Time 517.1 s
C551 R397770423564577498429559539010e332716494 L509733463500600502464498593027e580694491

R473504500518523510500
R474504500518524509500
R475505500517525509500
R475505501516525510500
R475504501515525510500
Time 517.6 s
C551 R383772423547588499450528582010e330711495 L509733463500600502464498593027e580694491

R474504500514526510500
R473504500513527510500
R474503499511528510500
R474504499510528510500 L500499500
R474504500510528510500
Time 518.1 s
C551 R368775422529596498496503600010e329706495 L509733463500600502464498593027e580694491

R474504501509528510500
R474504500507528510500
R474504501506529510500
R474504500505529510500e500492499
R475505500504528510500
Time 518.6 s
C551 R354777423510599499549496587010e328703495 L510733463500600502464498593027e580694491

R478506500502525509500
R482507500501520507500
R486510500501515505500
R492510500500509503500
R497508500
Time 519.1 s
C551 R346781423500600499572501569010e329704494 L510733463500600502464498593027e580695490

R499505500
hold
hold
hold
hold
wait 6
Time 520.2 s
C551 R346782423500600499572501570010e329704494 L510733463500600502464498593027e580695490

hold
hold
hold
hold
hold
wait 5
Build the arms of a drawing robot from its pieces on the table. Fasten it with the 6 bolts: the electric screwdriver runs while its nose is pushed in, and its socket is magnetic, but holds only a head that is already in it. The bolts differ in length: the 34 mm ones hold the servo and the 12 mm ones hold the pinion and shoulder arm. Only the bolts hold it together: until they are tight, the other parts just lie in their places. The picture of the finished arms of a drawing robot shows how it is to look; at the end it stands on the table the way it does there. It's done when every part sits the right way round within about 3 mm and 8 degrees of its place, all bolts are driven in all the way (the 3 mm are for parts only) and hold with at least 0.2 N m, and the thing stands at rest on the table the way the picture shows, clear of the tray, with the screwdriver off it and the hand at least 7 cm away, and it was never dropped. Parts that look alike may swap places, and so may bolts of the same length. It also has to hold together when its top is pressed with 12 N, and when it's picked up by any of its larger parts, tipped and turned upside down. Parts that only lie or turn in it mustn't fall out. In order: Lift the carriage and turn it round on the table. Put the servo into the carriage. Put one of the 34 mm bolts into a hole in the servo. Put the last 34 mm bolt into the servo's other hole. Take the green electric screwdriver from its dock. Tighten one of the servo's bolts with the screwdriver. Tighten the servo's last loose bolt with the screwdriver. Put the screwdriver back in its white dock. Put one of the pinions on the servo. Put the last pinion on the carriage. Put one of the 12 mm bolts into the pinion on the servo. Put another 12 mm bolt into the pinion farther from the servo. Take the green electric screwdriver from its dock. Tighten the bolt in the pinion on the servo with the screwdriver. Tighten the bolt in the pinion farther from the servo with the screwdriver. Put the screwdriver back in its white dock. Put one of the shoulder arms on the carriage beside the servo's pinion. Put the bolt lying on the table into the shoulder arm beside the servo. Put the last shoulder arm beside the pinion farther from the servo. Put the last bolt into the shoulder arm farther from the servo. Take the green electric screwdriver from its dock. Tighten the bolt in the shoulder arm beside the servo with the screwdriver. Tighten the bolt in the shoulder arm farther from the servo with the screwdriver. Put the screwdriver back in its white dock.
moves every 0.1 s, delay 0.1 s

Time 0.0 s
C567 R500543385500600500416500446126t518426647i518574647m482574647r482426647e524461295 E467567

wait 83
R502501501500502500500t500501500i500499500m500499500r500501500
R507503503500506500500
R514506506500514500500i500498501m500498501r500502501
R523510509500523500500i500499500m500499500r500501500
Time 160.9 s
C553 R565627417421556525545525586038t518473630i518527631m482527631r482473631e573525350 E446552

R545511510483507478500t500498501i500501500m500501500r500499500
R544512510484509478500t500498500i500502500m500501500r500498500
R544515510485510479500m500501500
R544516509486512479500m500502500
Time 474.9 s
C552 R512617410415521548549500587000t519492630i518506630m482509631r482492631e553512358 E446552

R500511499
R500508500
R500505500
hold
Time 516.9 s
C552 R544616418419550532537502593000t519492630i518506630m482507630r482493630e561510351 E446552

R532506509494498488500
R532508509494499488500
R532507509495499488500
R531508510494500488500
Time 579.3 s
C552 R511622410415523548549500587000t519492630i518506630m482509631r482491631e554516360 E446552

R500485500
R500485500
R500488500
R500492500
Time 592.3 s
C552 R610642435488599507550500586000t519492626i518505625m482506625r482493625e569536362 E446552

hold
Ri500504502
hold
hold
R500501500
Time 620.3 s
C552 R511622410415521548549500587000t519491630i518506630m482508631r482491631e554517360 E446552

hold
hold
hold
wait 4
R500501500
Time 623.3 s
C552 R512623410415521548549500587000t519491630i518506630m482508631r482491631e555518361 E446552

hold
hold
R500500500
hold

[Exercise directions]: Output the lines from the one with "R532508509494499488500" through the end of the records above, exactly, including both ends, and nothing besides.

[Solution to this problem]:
R532508509494499488500
R532507509495499488500
R531508510494500488500
Time 579.3 s
C552 R511622410415523548549500587000t519492630i518506630m482509631r482491631e554516360 E446552

R500485500
R500485500
R500488500
R500492500
Time 592.3 s
C552 R610642435488599507550500586000t519492626i518505625m482506625r482493625e569536362 E446552

hold
Ri500504502
hold
hold
R500501500
Time 620.3 s
C552 R511622410415521548549500587000t519491630i518506630m482508631r482491631e554517360 E446552

hold
hold
hold
wait 4
R500501500
Time 623.3 s
C552 R512623410415521548549500587000t519491630i518506630m482508631r482491631e555518361 E446552

hold
hold
R500500500
hold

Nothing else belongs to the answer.